The announcement is not the unforeseeable bombshell that much of the tech world is branding it, though. First, the announcement was merely a “non-final Office action”, meaning the decision is far from indisputable and should it stand, is still months away from finality. Samsung has pounced upon the opportunity nonetheless, filing it with Judge Lucy Koh, the judge who presided over this summer’s high-profile trial. Judge Koh is currently hearing appeals from both companies to override the jury’s decision.
The decision is also not as unexpected as it seems to the public. Scott Daniels, an IP lawyer, reported an anonymous re-examination request on patent ‘381 in May. Google and Samsung are the obvious suspects, but the identity of the challenger does not matter. Since the challenges are publicly available, both Apple and Samsung doubtless knew the patent was under review.
This is the second victory for Samsung since the jury gave Apple a sweeping victory on August 24th, at which point Samsung owed Apple $1.05 billion and was blocked from selling its Galaxy Nexus devices in the US. Samsung appealed the decisions separately and on October 11th, however, a US Appeals Court “reversed and remanded” Judge Koh’s decision to grant the injunction against Nexus devices, criticizing her decision as an “abuse of discretion”. Apple has appealed the ruling.
Late last week on Oct. 20th, Judge Koh also ordered Apple to disclose financial information including profits on specific devices to consider their appeal for an additional $535 million in damages from Samsung. Apple has now appealed the order, claiming the information would help competitors.
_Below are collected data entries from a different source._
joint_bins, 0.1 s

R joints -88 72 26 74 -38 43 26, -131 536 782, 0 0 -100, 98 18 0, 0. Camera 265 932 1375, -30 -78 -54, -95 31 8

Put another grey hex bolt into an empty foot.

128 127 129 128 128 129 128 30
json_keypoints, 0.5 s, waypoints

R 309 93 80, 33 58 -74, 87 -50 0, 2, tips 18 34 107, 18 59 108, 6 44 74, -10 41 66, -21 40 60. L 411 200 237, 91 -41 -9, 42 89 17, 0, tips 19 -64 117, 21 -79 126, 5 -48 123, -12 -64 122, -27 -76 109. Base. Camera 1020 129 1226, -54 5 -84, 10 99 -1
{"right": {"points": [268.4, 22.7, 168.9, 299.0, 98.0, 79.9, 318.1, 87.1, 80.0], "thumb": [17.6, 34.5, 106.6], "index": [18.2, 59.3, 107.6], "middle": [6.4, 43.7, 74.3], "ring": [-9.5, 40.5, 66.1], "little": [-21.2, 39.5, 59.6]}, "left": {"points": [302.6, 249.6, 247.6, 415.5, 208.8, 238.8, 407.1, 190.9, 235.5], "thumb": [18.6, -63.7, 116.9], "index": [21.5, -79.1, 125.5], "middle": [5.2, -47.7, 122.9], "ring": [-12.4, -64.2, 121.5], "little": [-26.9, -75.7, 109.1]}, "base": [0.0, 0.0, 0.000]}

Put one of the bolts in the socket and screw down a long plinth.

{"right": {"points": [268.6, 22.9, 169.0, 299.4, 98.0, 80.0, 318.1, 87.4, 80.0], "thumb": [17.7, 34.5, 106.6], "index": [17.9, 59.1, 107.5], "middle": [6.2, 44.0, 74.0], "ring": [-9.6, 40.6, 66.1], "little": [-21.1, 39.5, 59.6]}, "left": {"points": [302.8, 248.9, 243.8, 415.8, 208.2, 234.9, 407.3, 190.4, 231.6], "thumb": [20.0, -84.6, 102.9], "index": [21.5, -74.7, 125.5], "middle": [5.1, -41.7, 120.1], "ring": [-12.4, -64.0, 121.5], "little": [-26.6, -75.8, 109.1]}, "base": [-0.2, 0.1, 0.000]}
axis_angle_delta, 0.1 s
Samsung, meanwhile, continues to press its momentum, asking Judge Koh to throw out the entire jury’s decision. Samsung alleges misconduct by the jury foreman Vel Hogan, who they claim misled the rest of the jury in favor of disregarding Samsung’s claim that previous art invalidated Apple’s patents. Hogan failed to disclose that Samsung’s business partner Seagate had sued him and caused his bankruptcy in 1993. Hogan did not answer any questions dishonestly however; he was only asked about litigation in the past ten years. “It is very hard to get a jury verdict thrown out for juror misconduct,” Stanford Law School professor Mark Lemley said in an email to Bloomberg. “If he truthfully answered the questions he was asked, Samsung will have a hard time proving bias.”
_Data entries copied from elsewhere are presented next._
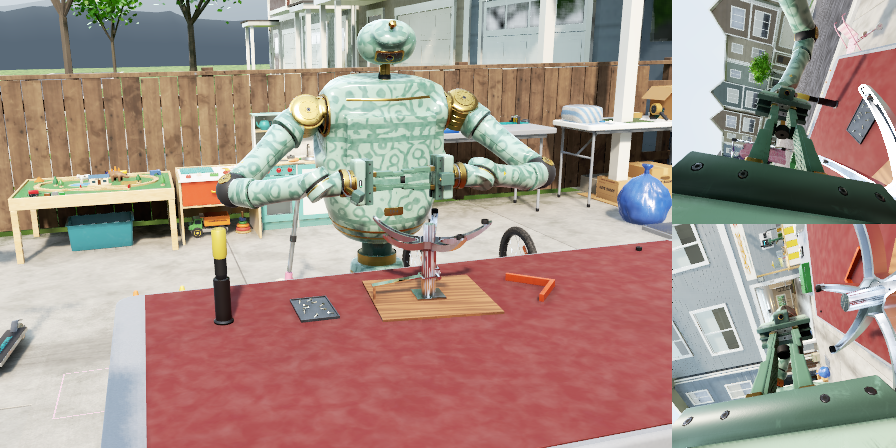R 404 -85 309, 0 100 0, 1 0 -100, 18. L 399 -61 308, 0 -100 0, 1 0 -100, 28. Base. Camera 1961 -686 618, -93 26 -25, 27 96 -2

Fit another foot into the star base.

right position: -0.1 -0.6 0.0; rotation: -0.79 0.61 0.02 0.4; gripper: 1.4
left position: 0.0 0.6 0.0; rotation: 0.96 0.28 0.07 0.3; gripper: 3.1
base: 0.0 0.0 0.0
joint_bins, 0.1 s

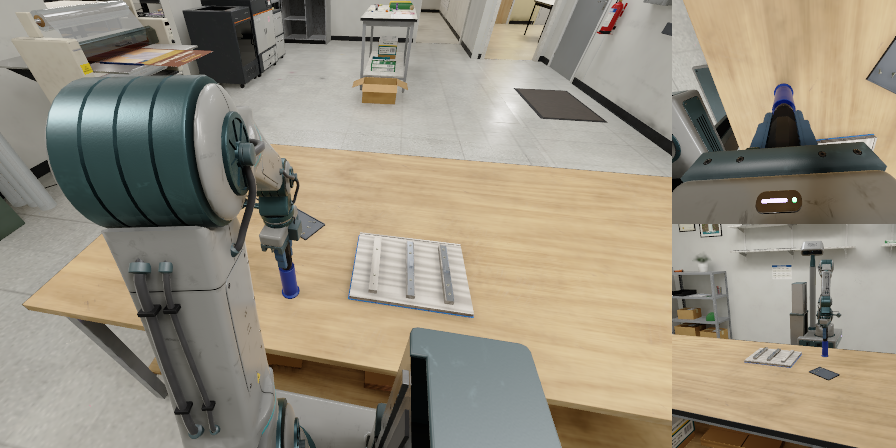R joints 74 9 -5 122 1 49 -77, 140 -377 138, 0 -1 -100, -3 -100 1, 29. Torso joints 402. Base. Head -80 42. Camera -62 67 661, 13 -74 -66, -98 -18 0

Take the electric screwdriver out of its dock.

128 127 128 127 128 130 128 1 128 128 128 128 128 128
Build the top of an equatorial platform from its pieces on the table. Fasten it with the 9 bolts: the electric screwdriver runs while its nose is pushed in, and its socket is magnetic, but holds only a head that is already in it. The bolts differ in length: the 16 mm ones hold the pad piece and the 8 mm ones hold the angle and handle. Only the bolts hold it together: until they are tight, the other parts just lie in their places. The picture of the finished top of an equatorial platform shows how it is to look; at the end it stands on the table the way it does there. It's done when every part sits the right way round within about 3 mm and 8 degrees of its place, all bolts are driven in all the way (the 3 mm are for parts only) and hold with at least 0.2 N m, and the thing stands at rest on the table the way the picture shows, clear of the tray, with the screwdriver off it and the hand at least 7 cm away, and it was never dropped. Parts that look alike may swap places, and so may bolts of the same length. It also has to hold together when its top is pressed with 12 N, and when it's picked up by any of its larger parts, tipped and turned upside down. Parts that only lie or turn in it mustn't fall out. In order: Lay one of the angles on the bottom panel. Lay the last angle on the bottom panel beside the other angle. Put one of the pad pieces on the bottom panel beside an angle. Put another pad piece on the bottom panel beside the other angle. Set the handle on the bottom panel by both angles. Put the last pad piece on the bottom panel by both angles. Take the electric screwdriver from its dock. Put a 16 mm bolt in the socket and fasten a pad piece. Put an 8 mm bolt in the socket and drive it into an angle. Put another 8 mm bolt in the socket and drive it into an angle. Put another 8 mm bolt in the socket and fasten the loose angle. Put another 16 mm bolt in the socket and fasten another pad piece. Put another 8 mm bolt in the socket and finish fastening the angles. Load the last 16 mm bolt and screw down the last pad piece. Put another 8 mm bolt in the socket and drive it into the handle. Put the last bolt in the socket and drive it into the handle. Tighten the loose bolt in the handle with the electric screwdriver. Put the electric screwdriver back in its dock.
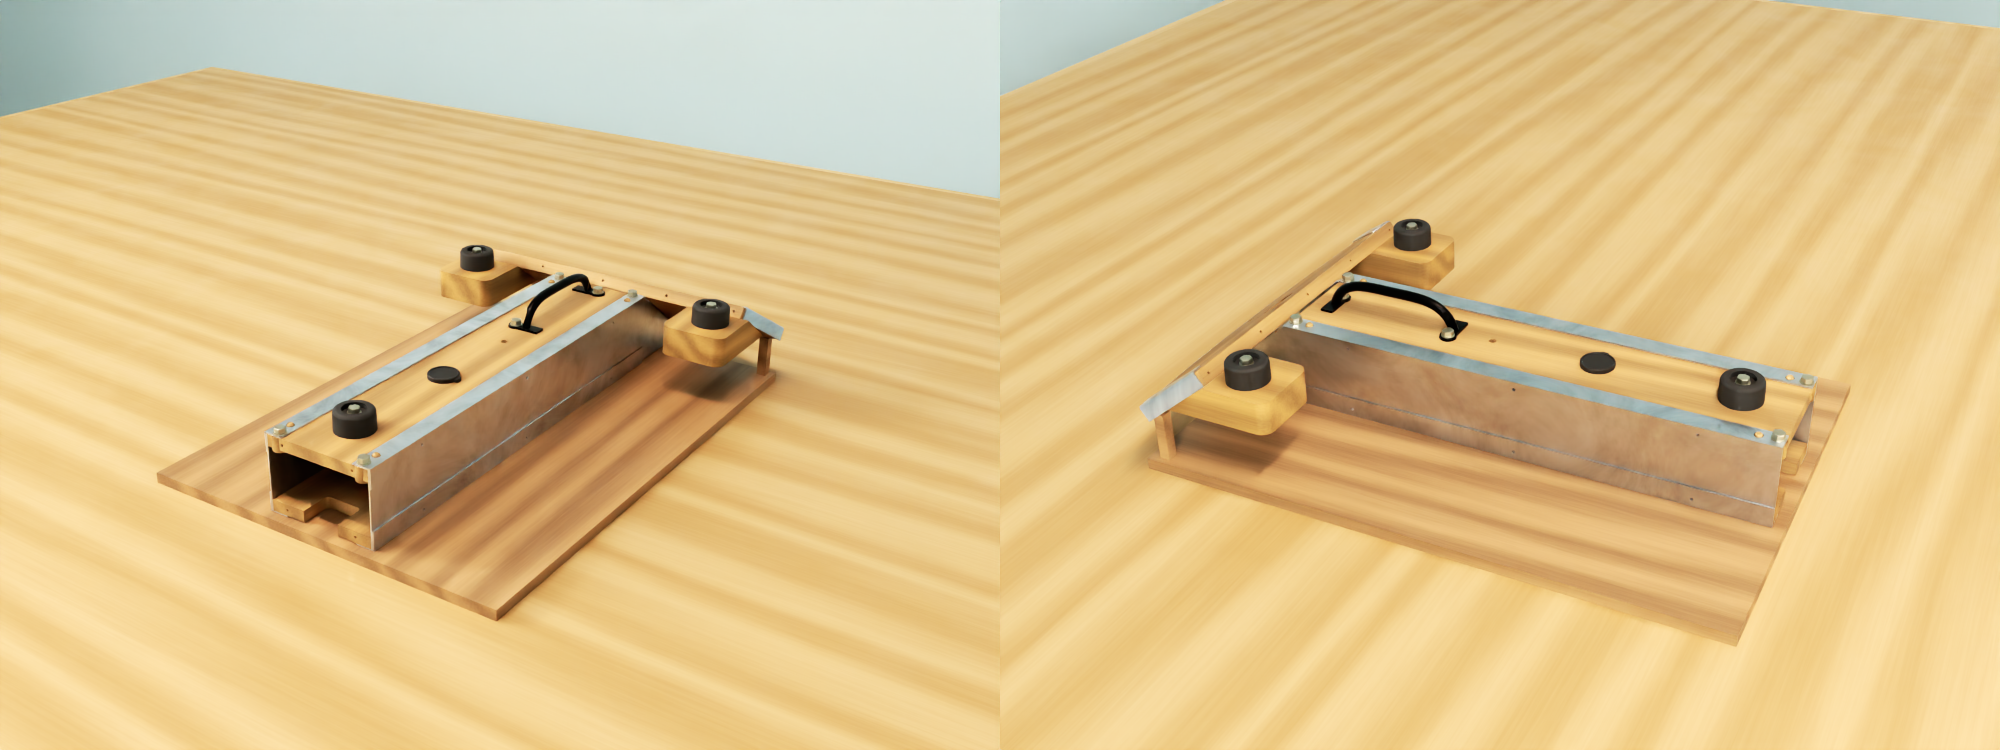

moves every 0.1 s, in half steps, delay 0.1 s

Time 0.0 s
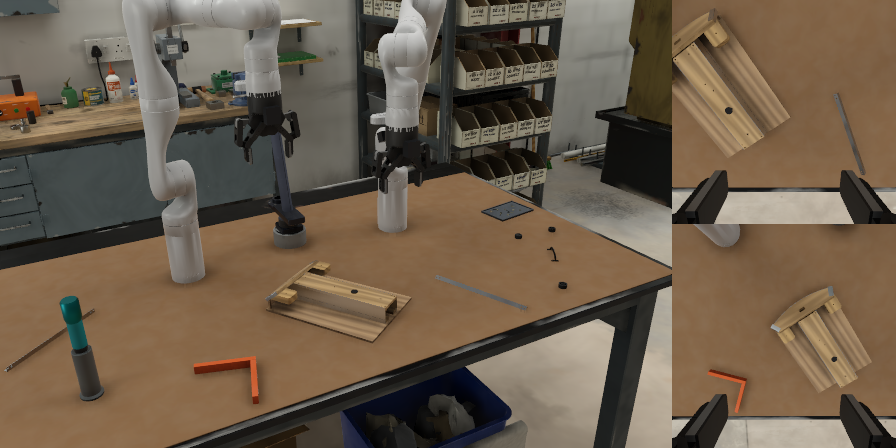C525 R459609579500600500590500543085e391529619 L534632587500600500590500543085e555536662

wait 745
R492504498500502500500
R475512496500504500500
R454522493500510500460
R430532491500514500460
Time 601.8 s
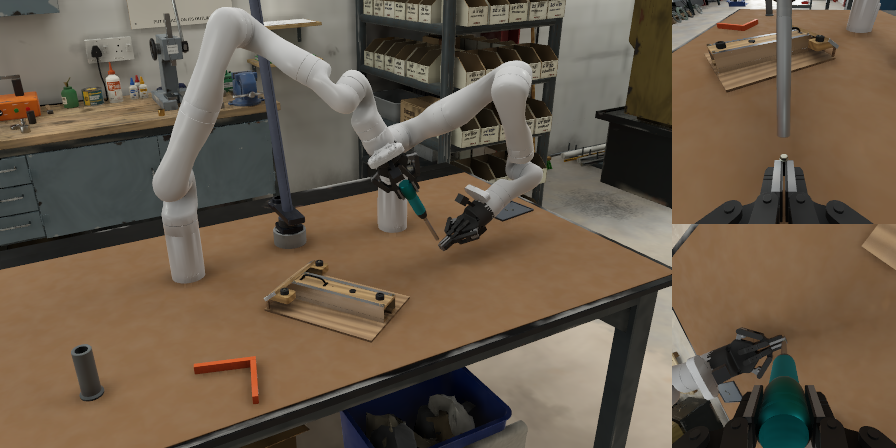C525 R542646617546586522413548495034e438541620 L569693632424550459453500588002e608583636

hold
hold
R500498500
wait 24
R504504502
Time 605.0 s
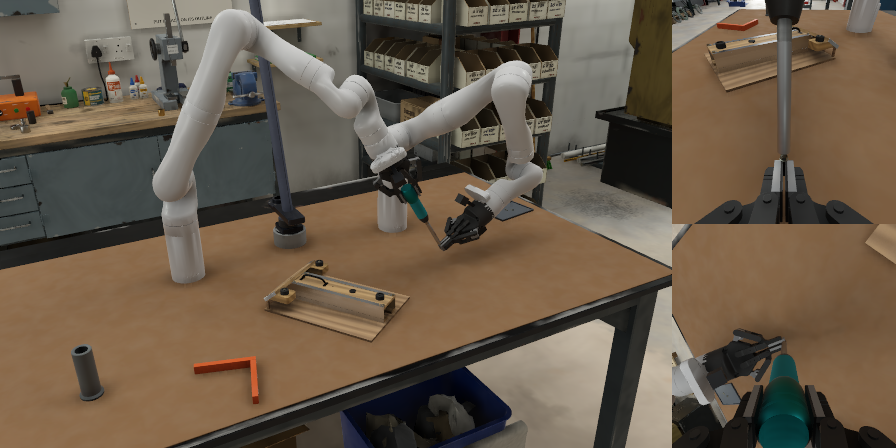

Though the potential loss of patent ‘381 further undermines Apples trial victory, Florian Mueller, a celebrated IP lawyer turned analyst doubts it will cause any long term damage to Apple, which has stockpiled dozens of patents for their interface. “It doesn’t matter in a strategic sense if some of [Apple’s patents], or even many of them, get invalidated. [Apple] just needs to enforce enough of them to ensure product differentiation” Mueller posted to his FOSS Patents blog. Apple has, in fact, filed another lawsuit claiming 17 additional Samsung products including the popular Galaxy S III violate Apple patents. “At the end of the day [‘381] just one of many patents-in-suit.”